(CNN) -

Few places on earth do pride better than Merseyside; pride in the region, pride in its people, and pride in its sport.

So when The British Open comes to town it feels like everyone is here to celebrate.

After record crowds made the pilgrimage to this corner of the Wirral Peninsula in 2006 to watch Hoylake's first major for 39 years, it was stamped as "The People's Open."

It's a tag that has stuck.

"You don't want to be lofty here because people will knock you off your perch," Royal Liverpool's 2006 captain Andy Cross told CNN of Merseyside.

"You must be who you are and not try to be someone else.

"If there is one thing we want the people who visit us to take away with them it is that they felt they were welcome."

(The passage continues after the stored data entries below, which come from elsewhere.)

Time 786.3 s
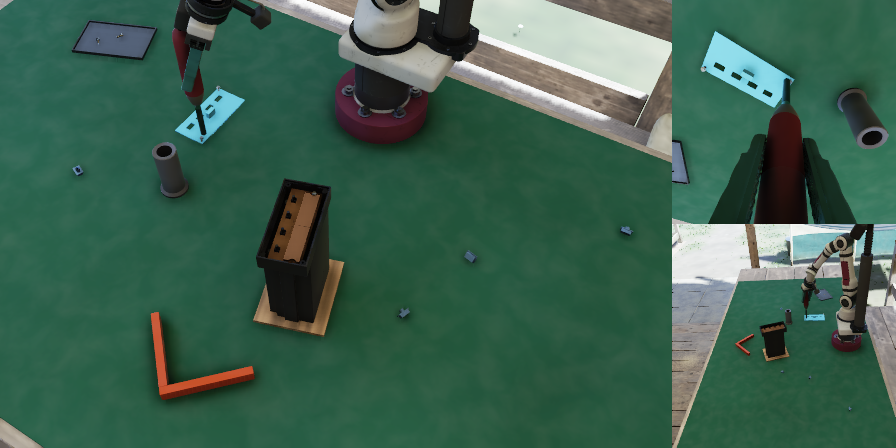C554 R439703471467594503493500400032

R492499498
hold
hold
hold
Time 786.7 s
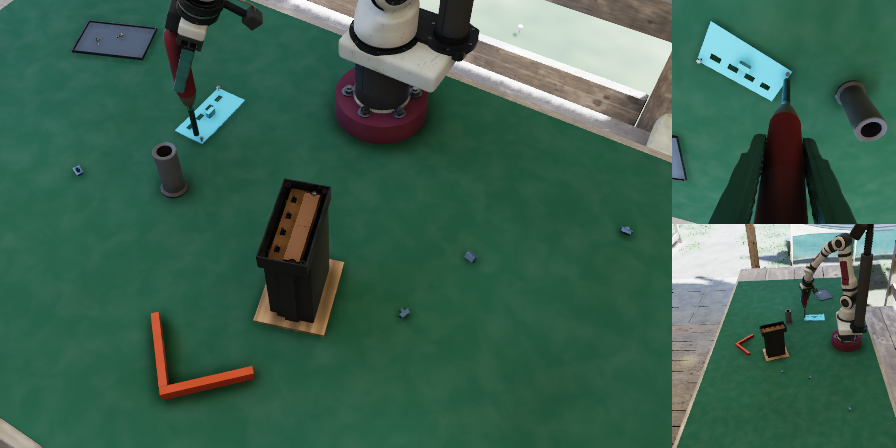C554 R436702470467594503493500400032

Liverpool's most famous exports The Beatles once sang "money can't buy me love" and that certainly isn't an issue round Hoylake --- there's plenty going round for free.

Some golf courses can feel stuffy to the point of asphyxiation, but not Hoylake.

Not only are spectators pitching up in droves, their enthusiasm is off the charts. Exchanges between marshals and spectators have the jovial air of two mates chatting down the pub.

True Tiger Woods complained about fans' use of mobile phones during his first round, but perhaps that could be attributed to thousands of people's enthusiasm to see the man who won at Hoylake eight years ago.

Even the stony-faced Royal Navy marshals tracking various groups round the course can manage a smile in between admonishing the odd spectator for trying to grab a snap of a star on their phone.

Such is the passion for sport in this region that 5,000 hardy souls turned up four days out from the start of The Open, just to watch a clutch of players practice.

When the Wirral welcomed back golf's oldest major championship for the first time since 1967 eight years ago, 230,000 attended across the four days --- an English record.

Just 142,036 were present at Muirfield in Scotland last year, an undoubtedly beautiful golf course but one that elicits a different pitch to Hoylake.

Ahead of the Royal and Ancient's October vote on whether to admit female members for the first time, Muirfield is one of only three clubs on The Open rotation to remain male only.

That heralded a wave of negative press this time last year. Hoylake, however, aren't having to withstand anything like that.

You only need look at 2014's patrons to notice the difference.

Walking around the links you are just as likely to encounter the red of Liverpool or the blue of Everton --- the city's two English Premier League soccer teams --- as heavily branded golfing apparel.

At 22 this is Mark Budd's third Open championship but his first visit to Hoylake.

"It's such a friendly and welcoming atmosphere here, people can't do enough for you," he said. "Some places can be a bit snooty but there's none of that here."

Pete Squires is one of those locals helping to make visitors feel welcome. "It's important for us not to just give a good account golf wise, but also as a region," the 45-year-old said.

"There an immense sense of pride at having The Open here and that's reflected in the attitude. No one here acts better than anyone else and that's exactly the way it should be."

Merseyside loves nothing better than one of its own, especially someone with a story to tell like John Singleton.

The resin factory worker thought his pro career had vanished due to injury but after giving it another crack he qualified for The Open at a course just a stone's throw from his home.

During his first round he often diverted towards the gallery to high five one of a small army of friends and family who have come to support him in his first major tournament.

The 30-year-old's fiancée Lucy Johnson walked all 18 holes with him despite being eight months pregnant.

"I can't tell you how much I've felt at home already," Singleton told CNN before teeing off Thursday.

"It's so close to home. I've got so many friends and family here, you walk on the tee and everyone is cheering. I've been having a good laugh with people and that takes all the nerves away.

"They are so happy I'm here playing it just takes the pressure off you. It's a great feeling to have."